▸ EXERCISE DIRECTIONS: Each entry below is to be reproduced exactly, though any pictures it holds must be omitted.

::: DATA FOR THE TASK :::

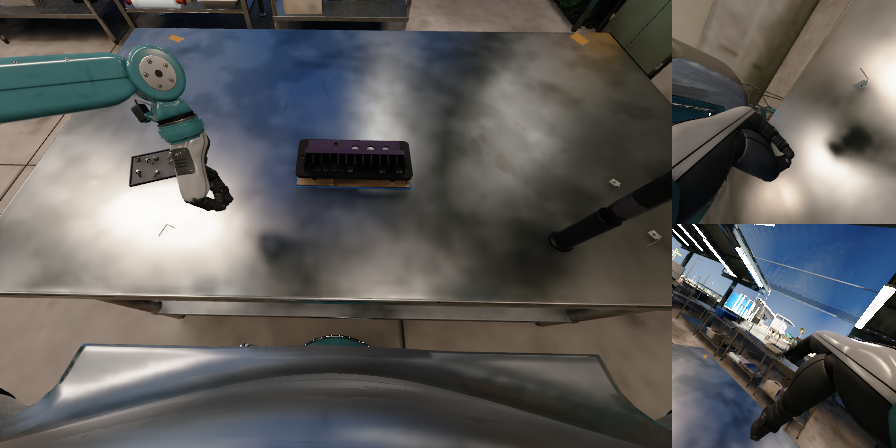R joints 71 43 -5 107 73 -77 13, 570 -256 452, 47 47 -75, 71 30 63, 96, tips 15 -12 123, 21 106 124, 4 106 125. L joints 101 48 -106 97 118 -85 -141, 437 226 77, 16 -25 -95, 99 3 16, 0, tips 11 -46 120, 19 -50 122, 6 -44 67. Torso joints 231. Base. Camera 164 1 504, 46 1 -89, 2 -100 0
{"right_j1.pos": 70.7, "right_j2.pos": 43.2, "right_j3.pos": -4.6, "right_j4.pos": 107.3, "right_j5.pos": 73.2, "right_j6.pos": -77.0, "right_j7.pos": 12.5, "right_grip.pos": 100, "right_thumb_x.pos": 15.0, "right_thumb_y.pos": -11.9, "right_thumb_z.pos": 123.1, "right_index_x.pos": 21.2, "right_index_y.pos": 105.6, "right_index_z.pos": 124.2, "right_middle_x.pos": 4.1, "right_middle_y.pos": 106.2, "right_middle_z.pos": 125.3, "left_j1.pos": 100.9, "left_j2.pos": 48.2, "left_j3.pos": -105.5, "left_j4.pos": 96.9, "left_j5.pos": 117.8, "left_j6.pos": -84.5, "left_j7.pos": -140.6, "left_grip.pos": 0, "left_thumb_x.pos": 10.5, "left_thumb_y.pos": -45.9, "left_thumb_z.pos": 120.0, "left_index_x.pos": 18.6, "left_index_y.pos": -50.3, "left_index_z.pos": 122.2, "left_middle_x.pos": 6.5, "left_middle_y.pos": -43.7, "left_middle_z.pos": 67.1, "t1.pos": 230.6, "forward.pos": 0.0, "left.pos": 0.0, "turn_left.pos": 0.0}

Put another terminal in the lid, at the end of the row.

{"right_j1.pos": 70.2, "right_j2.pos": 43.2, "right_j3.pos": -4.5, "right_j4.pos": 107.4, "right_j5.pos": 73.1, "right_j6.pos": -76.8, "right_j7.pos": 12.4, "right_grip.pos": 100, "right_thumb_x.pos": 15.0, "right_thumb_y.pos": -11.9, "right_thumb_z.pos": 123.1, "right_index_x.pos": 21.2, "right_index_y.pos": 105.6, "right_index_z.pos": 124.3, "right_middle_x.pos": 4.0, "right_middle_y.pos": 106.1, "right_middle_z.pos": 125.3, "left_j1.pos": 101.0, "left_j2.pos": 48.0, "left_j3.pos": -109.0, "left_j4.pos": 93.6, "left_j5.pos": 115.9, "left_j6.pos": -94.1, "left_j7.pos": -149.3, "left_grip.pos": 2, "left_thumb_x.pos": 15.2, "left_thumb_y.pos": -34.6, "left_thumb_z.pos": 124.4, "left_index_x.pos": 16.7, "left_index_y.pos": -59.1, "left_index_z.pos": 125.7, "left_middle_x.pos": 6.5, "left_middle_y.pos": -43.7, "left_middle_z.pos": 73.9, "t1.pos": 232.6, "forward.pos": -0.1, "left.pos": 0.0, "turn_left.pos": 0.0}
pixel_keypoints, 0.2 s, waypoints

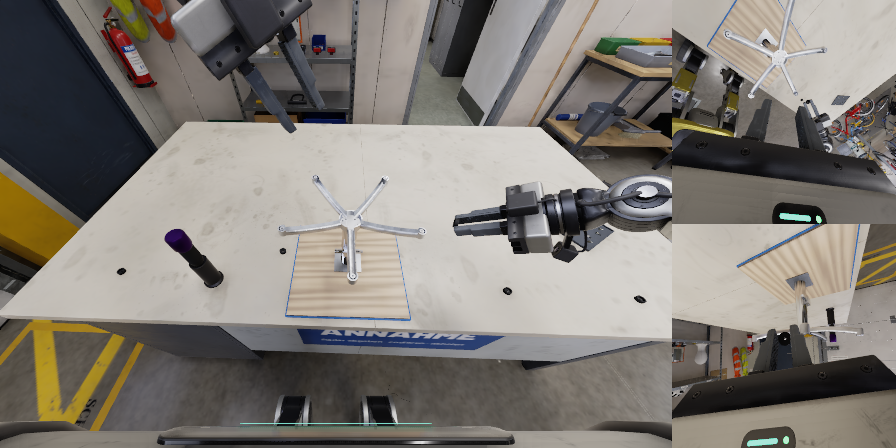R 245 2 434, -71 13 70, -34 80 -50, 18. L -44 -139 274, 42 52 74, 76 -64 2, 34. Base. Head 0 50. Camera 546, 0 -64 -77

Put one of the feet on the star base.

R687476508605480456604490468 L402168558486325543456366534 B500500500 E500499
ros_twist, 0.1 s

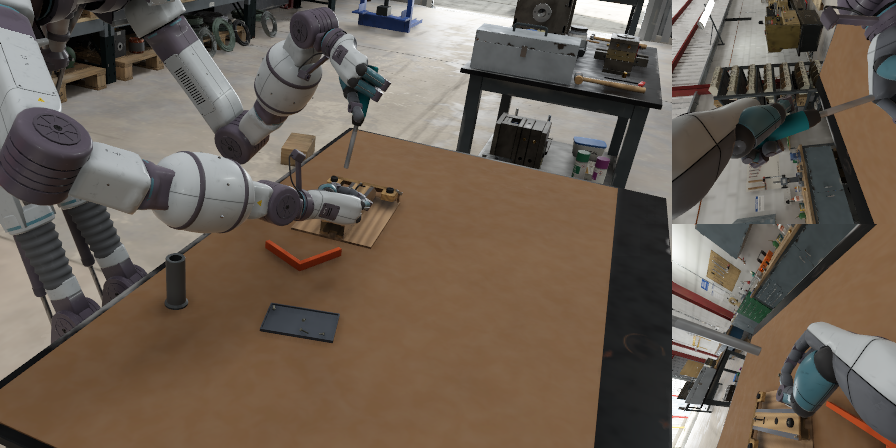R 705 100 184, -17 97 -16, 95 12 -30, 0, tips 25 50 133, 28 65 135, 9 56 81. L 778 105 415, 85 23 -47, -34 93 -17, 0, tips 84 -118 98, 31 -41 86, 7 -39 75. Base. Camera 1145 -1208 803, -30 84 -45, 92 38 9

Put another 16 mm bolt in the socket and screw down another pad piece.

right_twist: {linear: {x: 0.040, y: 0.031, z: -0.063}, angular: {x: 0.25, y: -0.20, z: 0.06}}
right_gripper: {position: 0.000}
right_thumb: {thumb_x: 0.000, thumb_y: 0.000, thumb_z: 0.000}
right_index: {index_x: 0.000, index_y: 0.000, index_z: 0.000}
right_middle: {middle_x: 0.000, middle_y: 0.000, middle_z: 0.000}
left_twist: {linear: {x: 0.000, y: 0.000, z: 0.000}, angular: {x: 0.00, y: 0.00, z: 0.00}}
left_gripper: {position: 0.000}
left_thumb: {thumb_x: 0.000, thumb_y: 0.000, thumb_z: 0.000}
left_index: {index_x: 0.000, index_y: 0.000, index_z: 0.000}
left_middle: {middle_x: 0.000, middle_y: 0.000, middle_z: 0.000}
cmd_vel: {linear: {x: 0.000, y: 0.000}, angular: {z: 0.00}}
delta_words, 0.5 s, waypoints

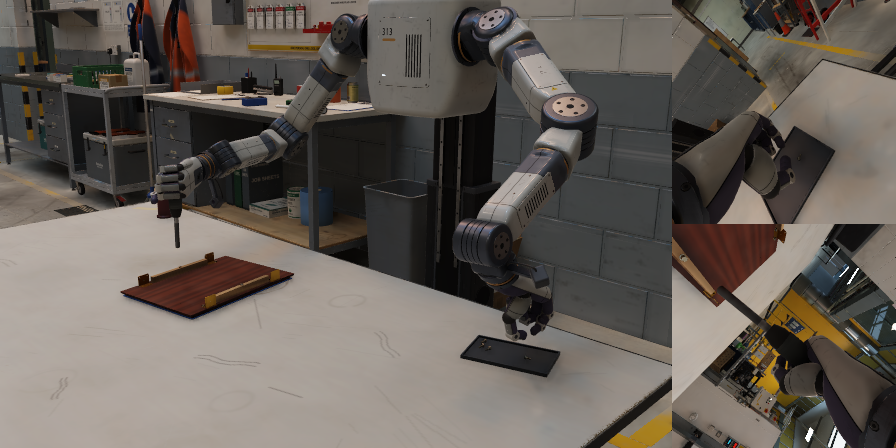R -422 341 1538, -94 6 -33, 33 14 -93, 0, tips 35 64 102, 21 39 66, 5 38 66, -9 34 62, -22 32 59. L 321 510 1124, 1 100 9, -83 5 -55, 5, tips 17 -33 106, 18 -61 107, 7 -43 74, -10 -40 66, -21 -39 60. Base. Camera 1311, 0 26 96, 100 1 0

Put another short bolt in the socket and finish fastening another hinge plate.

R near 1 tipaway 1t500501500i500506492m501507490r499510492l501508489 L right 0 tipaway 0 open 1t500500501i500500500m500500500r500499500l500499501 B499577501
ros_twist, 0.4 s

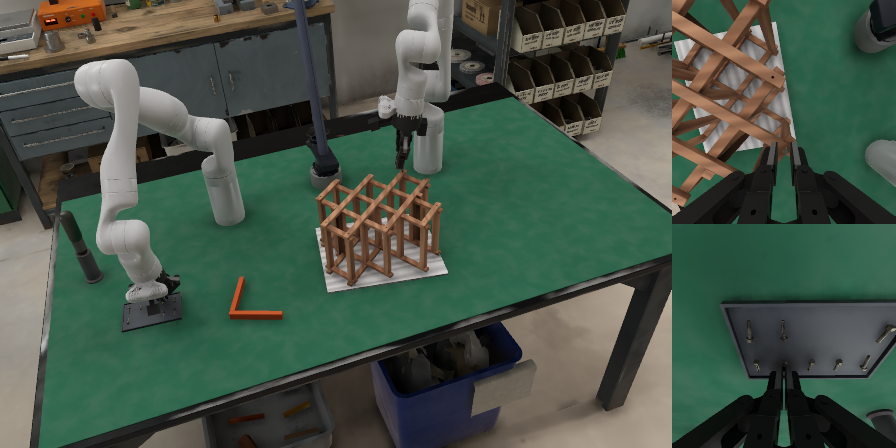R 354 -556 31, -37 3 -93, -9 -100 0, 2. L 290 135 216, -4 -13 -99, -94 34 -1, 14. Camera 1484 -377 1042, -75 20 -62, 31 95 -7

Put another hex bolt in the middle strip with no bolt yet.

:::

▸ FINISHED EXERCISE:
R joints 71 43 -5 107 73 -77 13, 570 -256 452, 47 47 -75, 71 30 63, 96, tips 15 -12 123, 21 106 124, 4 106 125. L joints 101 48 -106 97 118 -85 -141, 437 226 77, 16 -25 -95, 99 3 16, 0, tips 11 -46 120, 19 -50 122, 6 -44 67. Torso joints 231. Base. Camera 164 1 504, 46 1 -89, 2 -100 0
{"right_j1.pos": 70.7, "right_j2.pos": 43.2, "right_j3.pos": -4.6, "right_j4.pos": 107.3, "right_j5.pos": 73.2, "right_j6.pos": -77.0, "right_j7.pos": 12.5, "right_grip.pos": 100, "right_thumb_x.pos": 15.0, "right_thumb_y.pos": -11.9, "right_thumb_z.pos": 123.1, "right_index_x.pos": 21.2, "right_index_y.pos": 105.6, "right_index_z.pos": 124.2, "right_middle_x.pos": 4.1, "right_middle_y.pos": 106.2, "right_middle_z.pos": 125.3, "left_j1.pos": 100.9, "left_j2.pos": 48.2, "left_j3.pos": -105.5, "left_j4.pos": 96.9, "left_j5.pos": 117.8, "left_j6.pos": -84.5, "left_j7.pos": -140.6, "left_grip.pos": 0, "left_thumb_x.pos": 10.5, "left_thumb_y.pos": -45.9, "left_thumb_z.pos": 120.0, "left_index_x.pos": 18.6, "left_index_y.pos": -50.3, "left_index_z.pos": 122.2, "left_middle_x.pos": 6.5, "left_middle_y.pos": -43.7, "left_middle_z.pos": 67.1, "t1.pos": 230.6, "forward.pos": 0.0, "left.pos": 0.0, "turn_left.pos": 0.0}

Put another terminal in the lid, at the end of the row.

{"right_j1.pos": 70.2, "right_j2.pos": 43.2, "right_j3.pos": -4.5, "right_j4.pos": 107.4, "right_j5.pos": 73.1, "right_j6.pos": -76.8, "right_j7.pos": 12.4, "right_grip.pos": 100, "right_thumb_x.pos": 15.0, "right_thumb_y.pos": -11.9, "right_thumb_z.pos": 123.1, "right_index_x.pos": 21.2, "right_index_y.pos": 105.6, "right_index_z.pos": 124.3, "right_middle_x.pos": 4.0, "right_middle_y.pos": 106.1, "right_middle_z.pos": 125.3, "left_j1.pos": 101.0, "left_j2.pos": 48.0, "left_j3.pos": -109.0, "left_j4.pos": 93.6, "left_j5.pos": 115.9, "left_j6.pos": -94.1, "left_j7.pos": -149.3, "left_grip.pos": 2, "left_thumb_x.pos": 15.2, "left_thumb_y.pos": -34.6, "left_thumb_z.pos": 124.4, "left_index_x.pos": 16.7, "left_index_y.pos": -59.1, "left_index_z.pos": 125.7, "left_middle_x.pos": 6.5, "left_middle_y.pos": -43.7, "left_middle_z.pos": 73.9, "t1.pos": 232.6, "forward.pos": -0.1, "left.pos": 0.0, "turn_left.pos": 0.0}
pixel_keypoints, 0.2 s, waypoints

R 245 2 434, -71 13 70, -34 80 -50, 18. L -44 -139 274, 42 52 74, 76 -64 2, 34. Base. Head 0 50. Camera 546, 0 -64 -77

Put one of the feet on the star base.

R687476508605480456604490468 L402168558486325543456366534 B500500500 E500499
ros_twist, 0.1 s

R 705 100 184, -17 97 -16, 95 12 -30, 0, tips 25 50 133, 28 65 135, 9 56 81. L 778 105 415, 85 23 -47, -34 93 -17, 0, tips 84 -118 98, 31 -41 86, 7 -39 75. Base. Camera 1145 -1208 803, -30 84 -45, 92 38 9

Put another 16 mm bolt in the socket and screw down another pad piece.

right_twist: {linear: {x: 0.040, y: 0.031, z: -0.063}, angular: {x: 0.25, y: -0.20, z: 0.06}}
right_gripper: {position: 0.000}
right_thumb: {thumb_x: 0.000, thumb_y: 0.000, thumb_z: 0.000}
right_index: {index_x: 0.000, index_y: 0.000, index_z: 0.000}
right_middle: {middle_x: 0.000, middle_y: 0.000, middle_z: 0.000}
left_twist: {linear: {x: 0.000, y: 0.000, z: 0.000}, angular: {x: 0.00, y: 0.00, z: 0.00}}
left_gripper: {position: 0.000}
left_thumb: {thumb_x: 0.000, thumb_y: 0.000, thumb_z: 0.000}
left_index: {index_x: 0.000, index_y: 0.000, index_z: 0.000}
left_middle: {middle_x: 0.000, middle_y: 0.000, middle_z: 0.000}
cmd_vel: {linear: {x: 0.000, y: 0.000}, angular: {z: 0.00}}
delta_words, 0.5 s, waypoints

R -422 341 1538, -94 6 -33, 33 14 -93, 0, tips 35 64 102, 21 39 66, 5 38 66, -9 34 62, -22 32 59. L 321 510 1124, 1 100 9, -83 5 -55, 5, tips 17 -33 106, 18 -61 107, 7 -43 74, -10 -40 66, -21 -39 60. Base. Camera 1311, 0 26 96, 100 1 0

Put another short bolt in the socket and finish fastening another hinge plate.

R near 1 tipaway 1t500501500i500506492m501507490r499510492l501508489 L right 0 tipaway 0 open 1t500500501i500500500m500500500r500499500l500499501 B499577501
ros_twist, 0.4 s

R 354 -556 31, -37 3 -93, -9 -100 0, 2. L 290 135 216, -4 -13 -99, -94 34 -1, 14. Camera 1484 -377 1042, -75 20 -62, 31 95 -7

Put another hex bolt in the middle strip with no bolt yet.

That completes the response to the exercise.